Another Greek word, koinonia, usually translated into English as “fellowship,” may be the closest word to our modern understanding of partnership. It appears in the New Testament 19 times to describe the sharing of time, gifts, material resources, food and even suffering. In 2 Corinthians 8:4 and 9:13, Paul uses this term when referring to the contribution of the Macedonian churches in spite of their poverty and persecution. More than a transaction of goods or expertise, it’s the sacrificial offering of both presence and provision for each others’ needs.
Yet healthy cross-cultural partnerships can’t exist without recognizing asymmetries and imbalances of resources or power. When we raise funds or develop tools to share with indigenous partners, it can look like missions “from the West to the rest,” as the saying goes. The resource imbalance throughout the global Church can establish or appear as asymmetrical power structures that marginalize the agency of certain groups. We must pay attention to the linguistic, cultural and power issues that cry out for humility and wise translation. The Edinburgh 2010 mission conference’s Common Call includes this admonition for those in positions of privilege:
We're called to repentance, to critical reflection on systems of power and to accountable use of power structures. We're called to find practical ways to live as members of the Body of Christ in full awareness that God resists the proud. Christ welcomes and empowers the poor and afflicted, and the power of the Holy Spirit is manifested in our vulnerability.

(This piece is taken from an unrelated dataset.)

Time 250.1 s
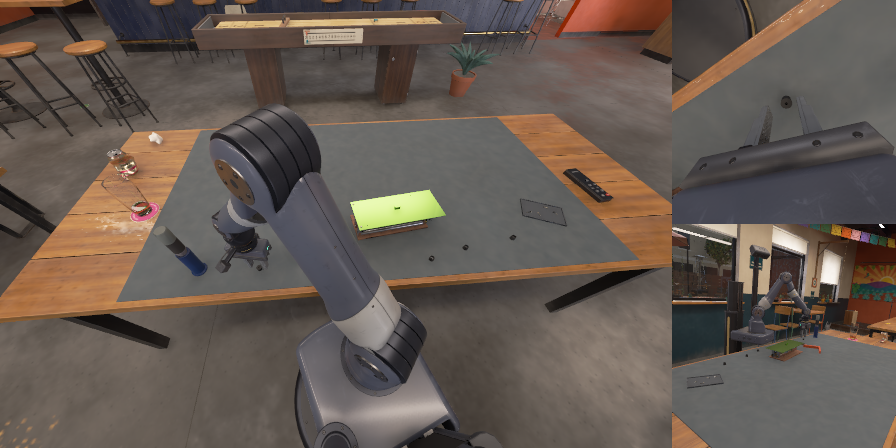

Several times in the New Testament epistles, we find Paul celebrating unity and diversity in the same paragraph. The Church is called to unity in the Body of Christ that doesn’t require uniformity. People and cultures are distinct in ways that evince God’s love for diversity. Faithfulness to Jesus doesn’t erase differences but breathes new life into them.
Strong partnerships, like all healthy relationships, require commitment and perseverance. We celebrate our friends in Africa, Asia, the Middle East and diaspora settings who continually teach us lessons in collaboration and allow us to glimpse God’s Kingdom through their eyes. We pray God will give us grace to embody humility, respect and compassion and renew our efforts to listen and learn, to give and receive.
In John 15, we find a striking image of the relationship between Jesus and His followers. Jesus the vine supplies life to the branches. Branches depend on the vine and are connected to each other. There are no solitary living branches. Like living branches, disciples are joined as partners in Christ’s communion. As we develop and deepen our relationships with fellow believers, may we rely on Jesus to nurture and establish us in Him so together we can take the Good News of His Kingdom to the world’s frontiers.